It’s been nothing short of a turbulent 2020 for many local families, but one thing remains undisturbed: the talents and accomplishments of the community’s youngest residents.
About five years ago, Albion Elementary Principal Vince Ketterer was reflecting on all the great things he’d heard from his students. Each day, they would excitedly fill him in on their various out-of-school activities and hobbies, like accomplishments in dance, sports, music, theater, Scouts and volunteerism, among many other deeds. Ketterer saw how proud they were to share their news. He got the idea to start a bulletin board dedicated to recognizing the diversity and interests of Albion children and their families and celebrating their dedication and hard work out-of-school. Ketterer put a call-out to parents asking them to submit details of their child’s accomplishments, earning them a picture and write-up on the newly introduced board in the main hallway. By the end of that first year, the board was covered in photos and write-ups, and the momentum hasn’t stopped since.

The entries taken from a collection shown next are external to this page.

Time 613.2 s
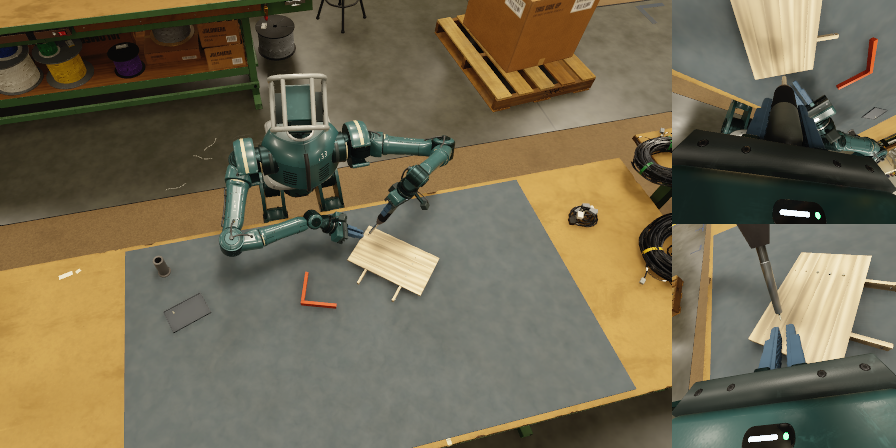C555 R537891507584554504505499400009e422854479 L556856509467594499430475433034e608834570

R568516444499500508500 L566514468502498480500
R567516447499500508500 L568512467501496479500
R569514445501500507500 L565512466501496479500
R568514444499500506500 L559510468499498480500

Now, years later, the “Superhero Selfies Board” is more important than ever, helping children stay connected and emotionally engaged with their school community, as it soldiers on in an all-remote learning setting. On top of that, the bulletin board is also unifying the three separate school communities of Albion, Valley Vista and Royal View. In a telephone interview, Ketterer shared with the Royalton Recorder that he sang a song in an all-community video huddle. His melody struck a note with a Valley Vista parent who was tuning in.
“I got an email from the parent who told me that her daughter loved my song and that she loved to sing to, so we put her on our Superhero Selfie Board,” Ketterer said.

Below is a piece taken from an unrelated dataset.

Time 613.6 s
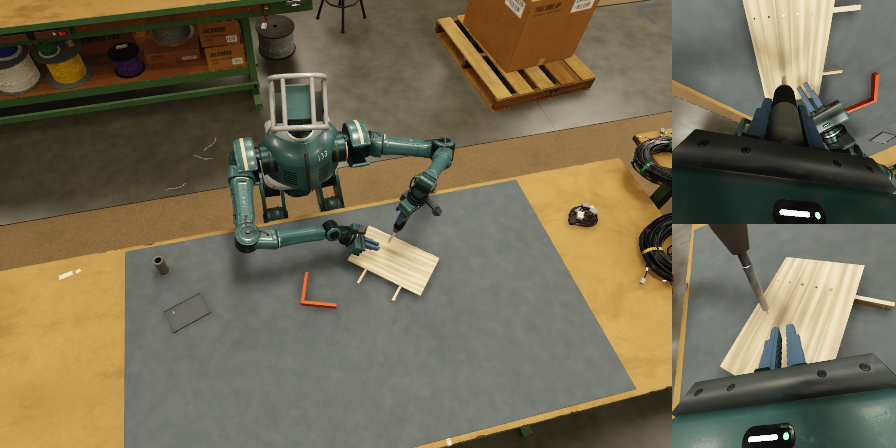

He notes that the bulletin board helps everyone see each other in more than an academic light. The Superhero Selfie Board has shared all sorts of talents over the years, from a student who performed in a production of The Nutcracker, to a student earning a new belt in Karate, to a student who raised nearly $1,000 for cancer research. The board highlights all sorts of activities on a small or large scale, from hobbies at home like fishing and playing music to accomplishments in extra-curriculars and volunteer activities. And it’s not only students participating, but building staff as well, as one teacher highlighted her hobby of driving go-karts on the weekends. The board is routinely highlighted by Ketterer in his morning announcements.
“The idea behind it is that it’s celebrating all the things that kids are proud of outside of school,” Ketterer said. “We know what they do in school, but they have so many great hobbies, achievements and interests outside of school.”
The board starts off empty each new academic year and is filled up by the end of the school year. Submissions are welcome on an on-going basis.
“It’s a great platform to have school connect with home. It supports our kids with their socio-emotional needs in feeling pride in what they do,” Ketterer said. “For the longest time, we didn’t have that stage or avenue for our kids to present their out-of-school accomplishments building-wide. Over the years of doing this, it’s neat to see all the things on there.”